Kangaroo Mother Versus Traditional Care for Newborn Infants ≤2000 Grams: A Randomized, Controlled Trial

Author:

Charpak Nathalie1,Ruiz-Peláez Juan G.2,MD Zita Figueroa de C,3,Charpak Yves4

Affiliation:

1. From the Programa Madre Canguro ISS–World Laboratory, Fundación Canguro, Santa Fe de Bogotá, Colombia;

2. Unidad de Epidemiologı́a Clı́nica, Facultad de Medicina, Pontificia Universidad Javeriana, INCLEN and Fundación Canguro, Santa Fe de Bogotá, Colombia;

3. Instituto de Seguros Sociales de Colombia, Programa Madre Canguro ISS–World Laboratory, Fundación Canguro, Santa Fe de Bogotá, Colombia; and

4. Evaluation Medicale, Medico-Sociale et Sante Publique (EVAL), Paris, France.

Abstract

Background. In 1978, kangaroo mother care (KMC) was proposed as a caring alternative for low birth weight (LBW) infants. We are reporting here early outcomes of a randomized, controlled trial comparing KMC to traditional care. Method. An open randomized, controlled trial was conducted in a large tertiary care hospital. All newborn infants ≤2000 g, surviving the neonatal period and being eligible for a minimal care unit, were included. A total of 1084 newborns ≤2000 g were followed, and 746 were randomized—382 to KMC and 364 to traditional care. KMC infants were discharged after randomization, regardless of weight or gestational age. Infants spent 24 hours per day in an upright position, in skin-to-skin contact, and attached to the mother's chest. After randomization, control infants remained at the minimal care unit until meeting usual discharge criteria. Both groups are being followed up to 12 months of corrected age; 679 (90%) were available for evaluation when they reached term (40 to 41 weeks of postconceptional age). The present paper reports early outcomes (when reaching term) including mortality, infectious episodes, hospital stay after eligibility, and growth and feeding patterns. Results. Both study groups were similar regarding all baseline variables but weight at eligibility.

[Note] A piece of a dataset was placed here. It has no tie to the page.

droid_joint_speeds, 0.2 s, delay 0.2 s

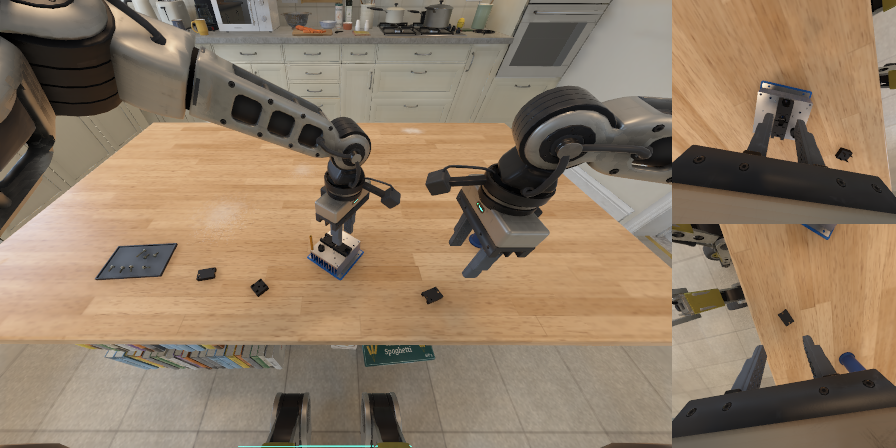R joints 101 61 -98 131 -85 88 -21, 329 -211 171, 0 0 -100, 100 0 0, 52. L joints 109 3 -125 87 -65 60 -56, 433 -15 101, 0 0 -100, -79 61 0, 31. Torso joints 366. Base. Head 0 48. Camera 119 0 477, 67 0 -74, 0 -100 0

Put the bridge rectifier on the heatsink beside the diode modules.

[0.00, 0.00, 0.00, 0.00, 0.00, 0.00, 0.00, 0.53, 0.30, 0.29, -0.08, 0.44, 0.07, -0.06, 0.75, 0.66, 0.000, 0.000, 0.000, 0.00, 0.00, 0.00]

The risk of dying was similar in both groups (relative risk = 0.59, 95% confidence interval 0.22–1.6). There were no differences in growth indices. Nosocomial infections were more frequent in control infants. Hospital stay after eligibility was shorter in KMC, primarily for infants ≤1800 g. Conclusions. These results show that KMC is a safe approach to the care of clinically stable LBW infants. Our findings provide the necessary scientific support to a method that is already incorporated in the care of LBW infants at many hospitals around the world and at different levels of care.

Publisher

American Academy of Pediatrics (AAP)

Subject

Pediatrics, Perinatology, and Child Health

Reference32 articles.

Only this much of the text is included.